To turn it into a proper Turkish breakfast spread, she suggests inviting over friends and family and stocking up on sides and condiments. “You will need a couple of different jams, extra feta, kefalograviera [cheese], black and green olives, sliced tomato and cucumber, butter, honey with kaymak clotted cream, simit sesame seed Turkish bagels – and of course black tea.”
Prep 10 min
Cook 15 min
Serves 2
20g unsalted butter
30ml olive oil
1 red shallot, chopped1 yellow banana pepper, chopped1 garlic clove, minced50g pastirma (Turkish pastrami), sujuk or chorizo1 tin chopped tomatoes or 2 ripe tomatoes, chopped4 eggs
1 tsp aleppo chilli
50g feta
2 crusty bread rolls
Place a medium fry pan over medium heat. Warm the butter and oil for about one minute, until the butter has melted and begins to foam.

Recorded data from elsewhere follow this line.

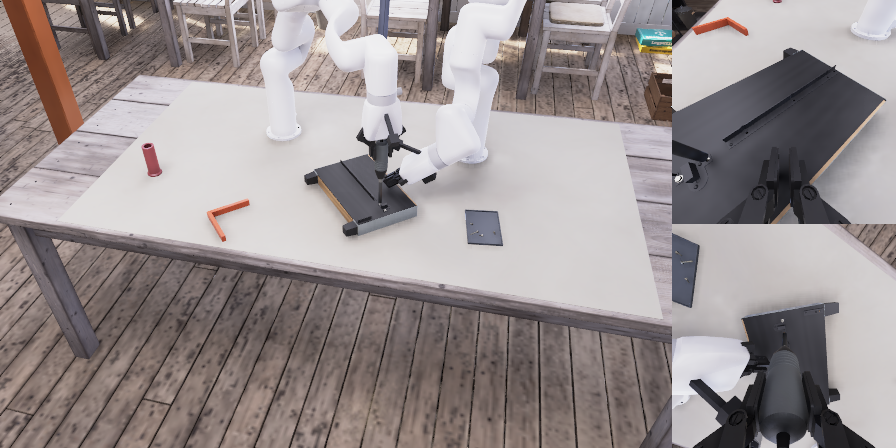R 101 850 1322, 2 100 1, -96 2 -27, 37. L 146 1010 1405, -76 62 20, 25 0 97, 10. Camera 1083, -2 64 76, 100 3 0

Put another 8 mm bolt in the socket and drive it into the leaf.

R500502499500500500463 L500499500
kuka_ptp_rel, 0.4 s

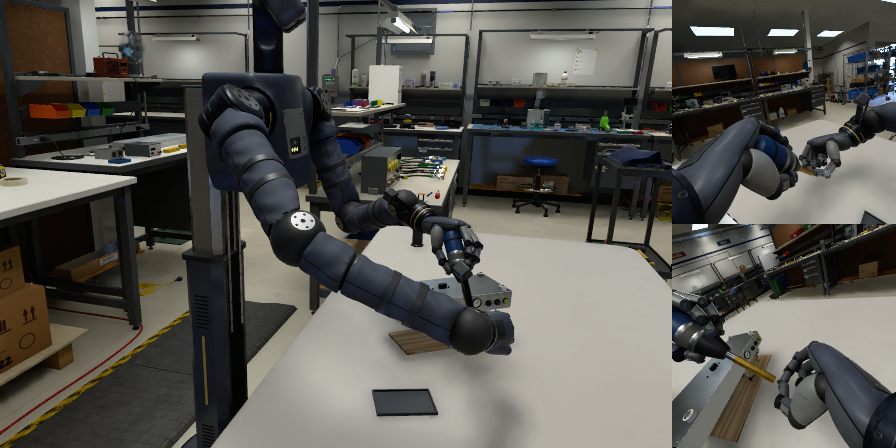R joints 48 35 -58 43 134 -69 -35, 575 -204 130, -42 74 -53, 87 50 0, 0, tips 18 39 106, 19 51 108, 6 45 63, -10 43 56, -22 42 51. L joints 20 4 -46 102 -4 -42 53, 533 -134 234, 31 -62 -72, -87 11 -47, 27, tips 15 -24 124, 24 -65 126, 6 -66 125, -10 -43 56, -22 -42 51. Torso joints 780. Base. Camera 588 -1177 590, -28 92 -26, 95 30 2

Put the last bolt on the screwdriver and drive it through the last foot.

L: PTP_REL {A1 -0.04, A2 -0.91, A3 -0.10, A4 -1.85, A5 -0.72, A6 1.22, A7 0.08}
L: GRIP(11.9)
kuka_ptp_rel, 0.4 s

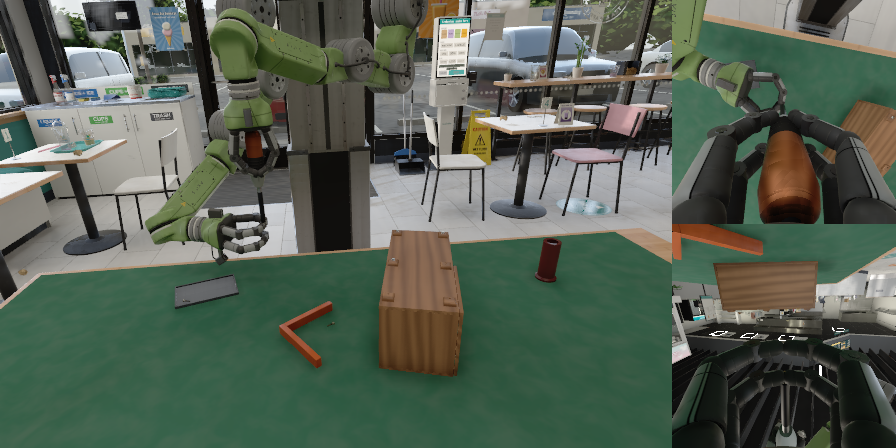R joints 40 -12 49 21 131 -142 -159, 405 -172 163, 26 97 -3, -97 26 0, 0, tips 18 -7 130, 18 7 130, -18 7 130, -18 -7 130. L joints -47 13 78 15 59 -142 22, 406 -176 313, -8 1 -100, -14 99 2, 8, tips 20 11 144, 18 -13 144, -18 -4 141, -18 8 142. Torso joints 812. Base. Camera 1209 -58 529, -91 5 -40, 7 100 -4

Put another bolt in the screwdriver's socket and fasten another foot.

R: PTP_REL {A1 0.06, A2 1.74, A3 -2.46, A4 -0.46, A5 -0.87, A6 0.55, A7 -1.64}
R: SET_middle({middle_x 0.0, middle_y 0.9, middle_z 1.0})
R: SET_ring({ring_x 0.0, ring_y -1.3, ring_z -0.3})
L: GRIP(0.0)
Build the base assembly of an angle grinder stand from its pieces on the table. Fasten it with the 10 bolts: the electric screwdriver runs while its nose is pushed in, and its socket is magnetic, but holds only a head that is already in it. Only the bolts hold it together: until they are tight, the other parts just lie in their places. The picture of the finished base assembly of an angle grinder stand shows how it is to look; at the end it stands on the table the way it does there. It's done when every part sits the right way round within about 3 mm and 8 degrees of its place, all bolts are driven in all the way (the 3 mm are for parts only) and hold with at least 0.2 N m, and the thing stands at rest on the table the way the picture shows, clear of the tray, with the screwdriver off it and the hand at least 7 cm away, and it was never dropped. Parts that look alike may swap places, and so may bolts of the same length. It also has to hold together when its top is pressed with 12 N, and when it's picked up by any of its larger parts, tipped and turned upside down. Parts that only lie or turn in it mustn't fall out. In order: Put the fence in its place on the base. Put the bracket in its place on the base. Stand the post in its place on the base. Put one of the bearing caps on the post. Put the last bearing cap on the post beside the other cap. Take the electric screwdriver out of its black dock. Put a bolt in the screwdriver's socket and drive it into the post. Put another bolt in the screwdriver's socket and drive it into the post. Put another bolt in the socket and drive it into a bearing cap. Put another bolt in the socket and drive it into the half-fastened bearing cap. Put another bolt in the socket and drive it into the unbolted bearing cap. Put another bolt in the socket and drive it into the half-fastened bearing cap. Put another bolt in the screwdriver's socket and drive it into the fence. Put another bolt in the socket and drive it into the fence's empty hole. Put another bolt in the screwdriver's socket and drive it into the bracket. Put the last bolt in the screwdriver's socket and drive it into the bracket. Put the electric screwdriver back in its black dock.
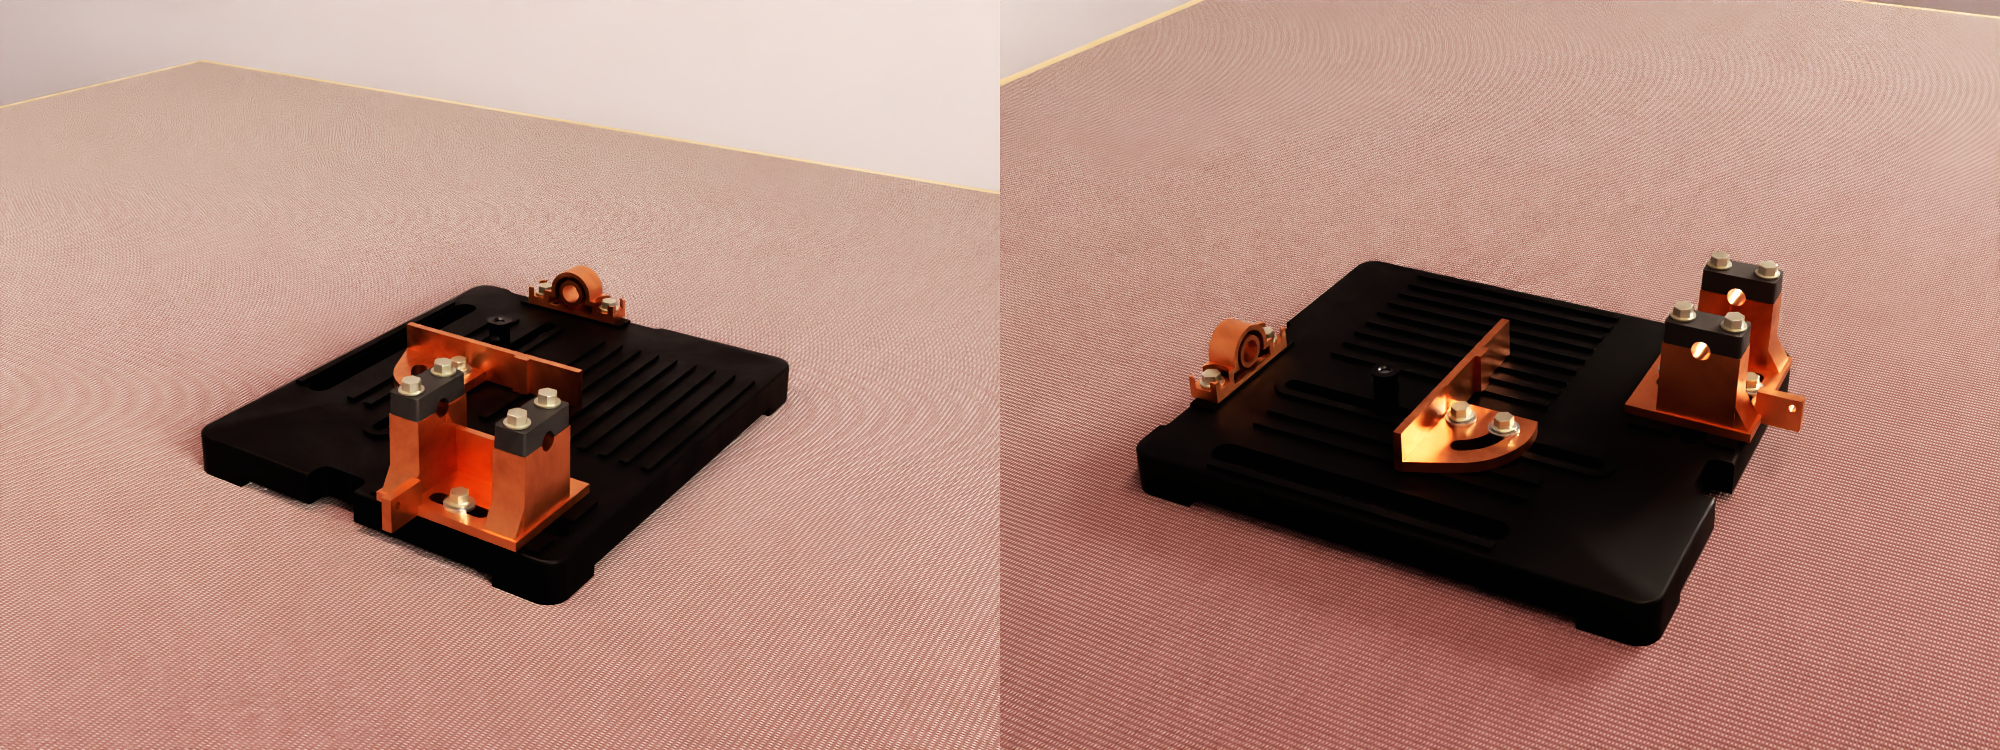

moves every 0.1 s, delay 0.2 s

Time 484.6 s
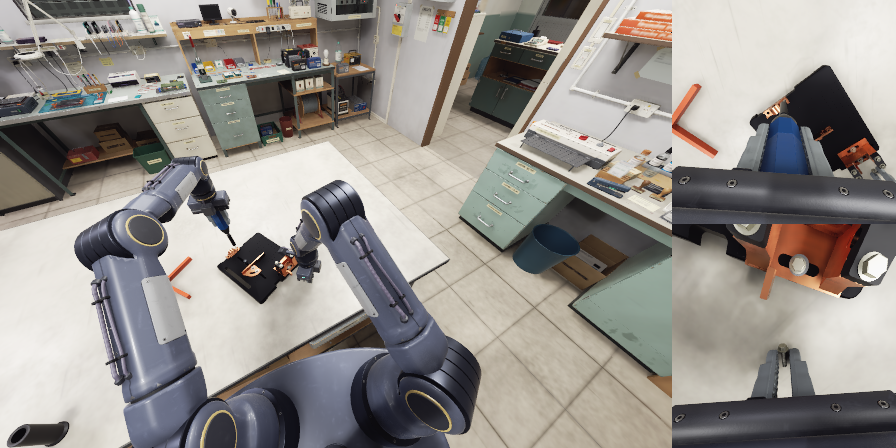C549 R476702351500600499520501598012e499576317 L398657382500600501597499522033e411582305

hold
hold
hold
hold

Add the shallot and saute for three to four minutes, stirring, until soft and translucent.
Add the banana pepper and saute for another three to four minutes until softened.
Add the garlic, stir, and saute for one minute.
Add the pastirma and saute for two minutes until the fat has rendered.
Add the tomatoes, stirring to incorporate. Simmer for two to three minutes, then season with salt and pepper.
While the tomatoes are simmering, whisk the eggs in a large bowl.
Increase the pan heat to high. Add the eggs and stir them through the tomato mix, allowing them to scramble, and cook for two minutes. Remove the pan from the heat. Sprinkle the aleppo pepper and crumble the feta over the eggs. Serve immediately in the pan, with crusty bread on the side for dipping.